Ranking affects the quality of search results, and the higher the results, the easier it is for users to click. A good search is not only to search out the content that should be searched as much as possible, but also to consider the content that is most likely to attract users to be displayed in front.
The basic logic of search ranking is universal:
The text input by users is converted into words in the standard thesaurus, and the search system decides whether to display these contents according to whether each specific content contains these words. At the same time, the search system scores the contents to be displayed according to the relevance of the text. The final ranking is based on the score of each content.
The principle of Lucene's core sorting formula is introduced online. But the actual situation is actually more complicated. Let's take the news search system mentioned earlier as an example (for the sake of understanding, post the picture again)
If users search for "genetically modified", then whether the title, introduction or text appears genetically modified words, the score should be different. Obviously, there should be a higher score in the topic. Business data should also be considered. For example, a post with a reading of 65438+ million+is more relevant than a post with a reading of 3, but obviously the post with a reading of 65438+ million+should be in the front.
In fact, all data can be divided into two categories, text and data. Text is used to calculate the relevance of content, and this part of the score is given to Lucene's mature algorithm. At present, there are also formed open source solutions on the market. How to deal with the relationship between text and data is the core part of a search system design.
Taking Solr system based on Lucene as an example, the text and data configuration code is actually very simple. At < str name="bf "> and
& ltstr name="bf "> Business data is weighted.
& ltstr name="qf "> Text data is given weight.
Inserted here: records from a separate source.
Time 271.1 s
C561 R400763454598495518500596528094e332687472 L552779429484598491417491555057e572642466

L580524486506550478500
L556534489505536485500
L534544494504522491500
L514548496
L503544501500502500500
After studying the mechanism of Solr system, the Solr core formula is deformed and a formula is obtained:
Represents the text score weight that we give to the text. For example, there are three kinds of texts in this system: title, introduction and text. According to the importance, the title weight is 10, the lead weight is 5, and the text weight is 1.
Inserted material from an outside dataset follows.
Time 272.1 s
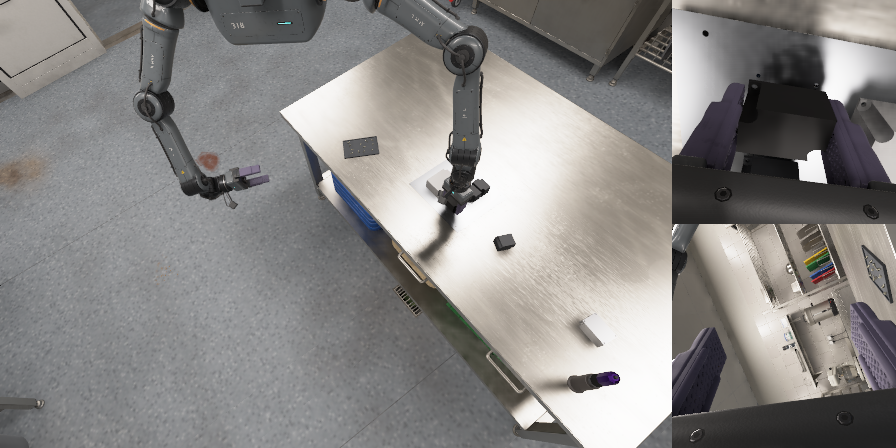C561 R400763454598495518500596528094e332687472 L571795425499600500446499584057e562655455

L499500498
Represents the text relevance score given by Lucene algorithm for text. This will comprehensively consider the number of words in the text, the probability of this search word appearing in all texts and other factors (students who want to know more about the principle can see the introduction of TF-IDF and cosine similarity).
Represents the data weight we give to the data. For example, this system has three kinds of data, comment volume, sharing volume and reading volume. According to the importance, the title comment weight is 100, the sharing weight is 200, and the reading weight is 1. (Generally, time decay will be introduced, which will not be discussed here for the time being.)
Represents a specific value of data. For example, this system has three kinds of data, comment volume, sharing volume and reading volume.
Represents the normalized coefficient, that is to say, it can give a lot of weight, and the final total score will be within a reasonable range.
This time it is judged according to the algorithm index. On behalf of this score, the user enters the amount of information provided by the query. If the input query provides more information, the greater the S.
Increase, unchanged, the previous coefficient unchanged, the previous coefficient increased. The greater the contribution of text data to the overall score, the greater the weight of text data relative to business data. For example, if you enter "Beijing National Day Traffic Congestion", compared with "Beijing National Day Traffic Congestion", "Beijing National Day Traffic Congestion" provides more information to the system. The greater the S value, the greater the text score in the total score.
So we can see that what ultimately affects the ranking is the weight we give to text data and business data, that is, the weight given to text and the weight given to data.
These two sets of data affect the final ranking of the search, and the assignment of this set of data is the understanding of the search system to the business.